Le modèle se présente sous forme d’une pyramide, conçue comme une extension de celle de Maslow de 1943. 

Elle est divisée en quatre étages dans lesquels trente facettes de la notion de valeur sont distribuées.

Explore les éléments de valeur

À la base, on trouve le niveau fonctionnel, avec des attributs tels que « gain de temps », « réduction de l’effort » ou « intégration ». Il s’agit de valeurs conscientes, directement perçues lors de l’utilisation du produit ou du service et reliées aux tâches que l’utilisateur cherche à accomplir.

Le deuxième niveau concerne les valeurs émotionnelles qui vont de la « réduction de l’anxiété » à la « nostalgie » en passant par le « fun et l’amusement ». À cet étage de la pyramide, la perception des valeurs est moins consciente. Elle est à la fois plus diffuse et plus profonde, et les personnes interrogées peinent à exprimer clairement ce qu’elles ressentent.

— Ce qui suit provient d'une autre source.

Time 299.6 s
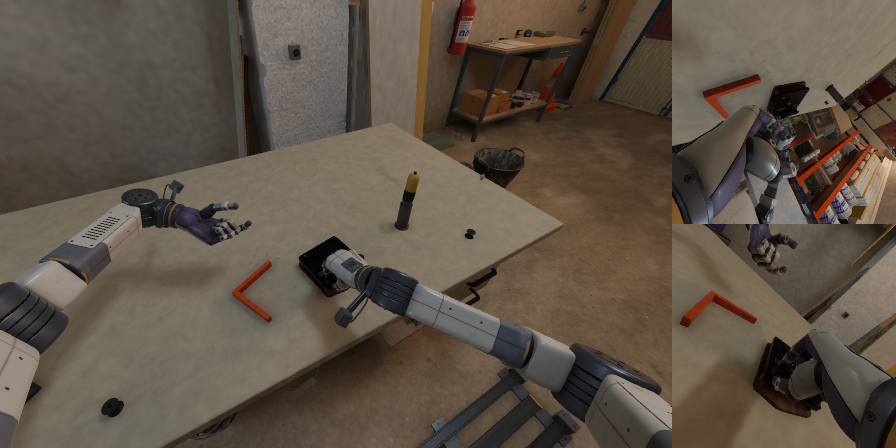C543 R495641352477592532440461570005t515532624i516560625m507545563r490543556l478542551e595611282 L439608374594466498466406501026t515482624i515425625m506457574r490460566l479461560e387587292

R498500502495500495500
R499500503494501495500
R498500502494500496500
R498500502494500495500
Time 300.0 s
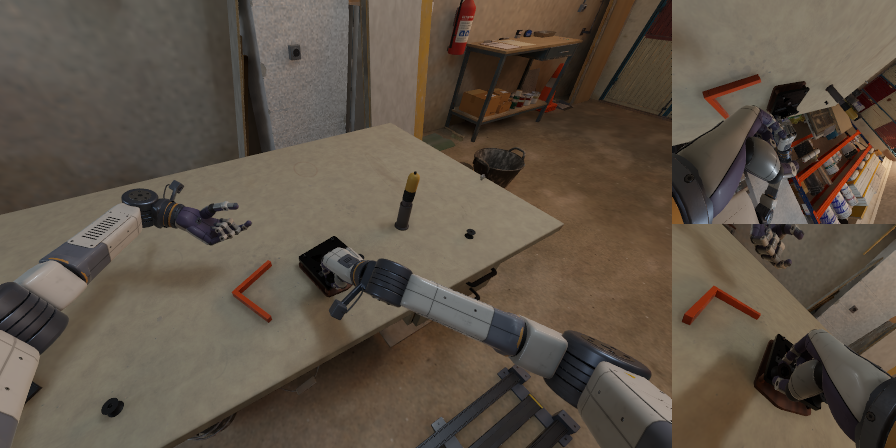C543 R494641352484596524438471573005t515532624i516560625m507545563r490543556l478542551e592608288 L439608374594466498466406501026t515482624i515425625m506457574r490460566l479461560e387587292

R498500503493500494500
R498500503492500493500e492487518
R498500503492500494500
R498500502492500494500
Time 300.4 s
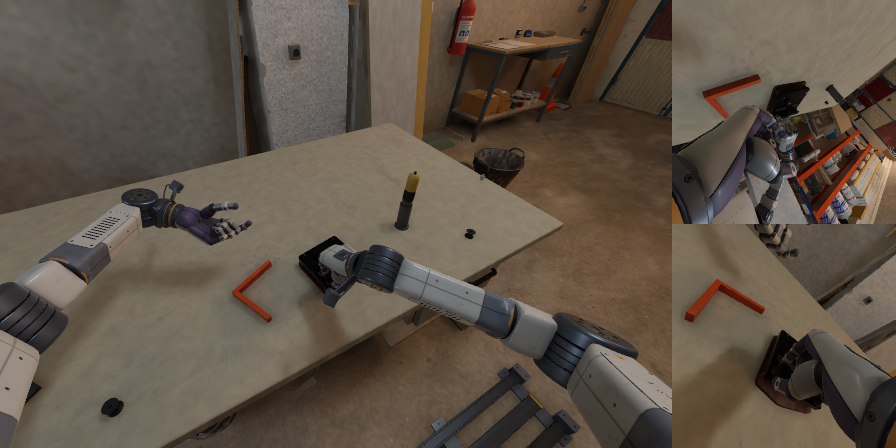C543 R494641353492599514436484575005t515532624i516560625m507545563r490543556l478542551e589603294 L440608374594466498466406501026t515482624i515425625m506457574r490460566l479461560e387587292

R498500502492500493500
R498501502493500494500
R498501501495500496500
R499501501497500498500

Dès le troisième niveau, proche du sommet, les attributs se font plus rares et plus universels. On touche à ce qui est perçu comme un levier de changement de nos comportements, de nos rapports aux autres, de notre façon de voir le monde.

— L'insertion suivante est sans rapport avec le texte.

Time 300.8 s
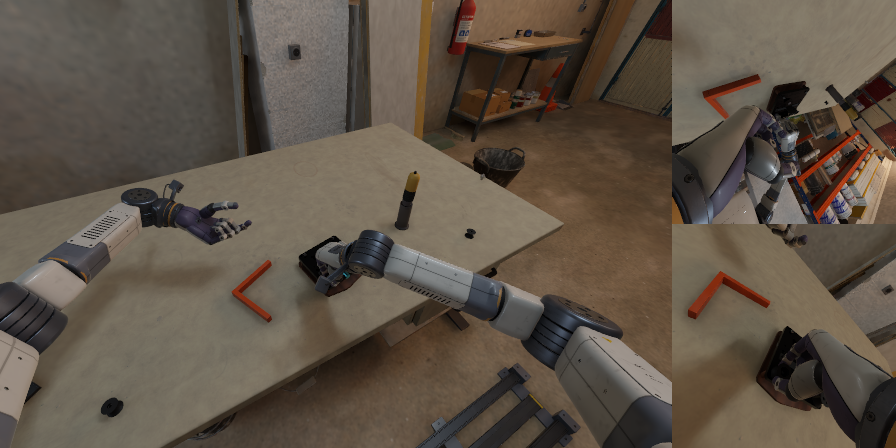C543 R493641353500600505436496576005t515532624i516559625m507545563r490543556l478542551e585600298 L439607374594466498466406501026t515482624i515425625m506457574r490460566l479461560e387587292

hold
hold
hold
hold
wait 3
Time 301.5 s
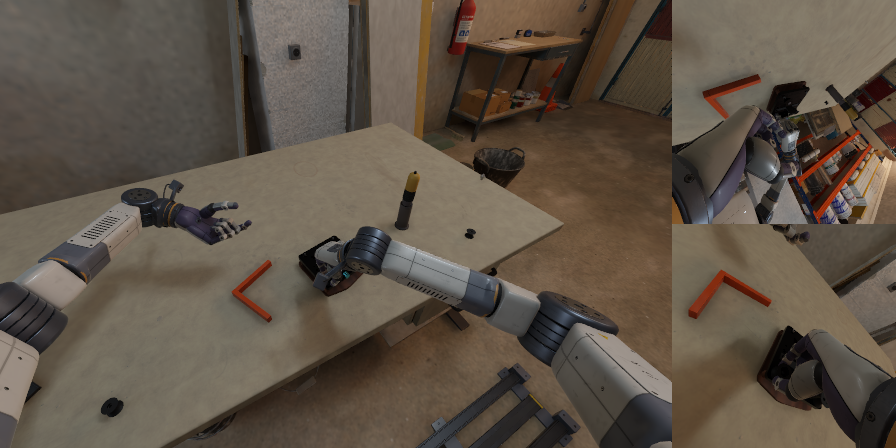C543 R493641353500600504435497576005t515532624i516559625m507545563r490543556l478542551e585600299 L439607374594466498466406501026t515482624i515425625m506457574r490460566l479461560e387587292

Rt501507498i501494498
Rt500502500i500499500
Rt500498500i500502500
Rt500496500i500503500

Les auteurs appellent cette strate « life changing » et nomment les valeurs « appartenance », « héritage » ou « réalisation de soi ». Ce sont des produits et des services qui dépassent largement l’accomplissement d’une tâche. Ce sont des objets fétiches que nous transportons d’un appartement à un autre ou des réseaux sociaux dans lesquels nous nous épanouissons, quelles qu’en soient les raisons. Ce sont des services et des produits qui nous changent la vie prosaïquement ou poétiquement, nous motivent jour après jour et nous font voir le monde autrement. Ce sont, pêle-mêle, les GPS embarqués qui nous rassurent au moment de rejoindre une destination inconnue, la montre héritée de notre grand-mère qui nous rappelle des moments précieux, le groupe d’amis que l’on retrouve sur Twitch au moment de lancer une nouvelle session de League of Legends.

Très peu de produits, d’objets ou de services atteignent ce niveau, et personne ne connaît la recette pour en fabriquer. Mais il y a encore un dernier étage. Les auteurs y placent un seul et unique attribut. Une valeur reine qui, si elle est atteinte, promet richesse et gloire instantanées sur les marchés : la self-transcendence, que l’on peut traduire en français par autotranscendance. Cette notion est à comprendre, dans ce contexte, comme une référence à un état d’esprit ou à l’expérience d’une personne qui va au-delà de sa propre individualité et se connecte à quelque chose de plus vaste ou de plus élevé. Cela peut impliquer un dépassement des limites personnelles, des préoccupations matérielles ou des notions conventionnelles de soi.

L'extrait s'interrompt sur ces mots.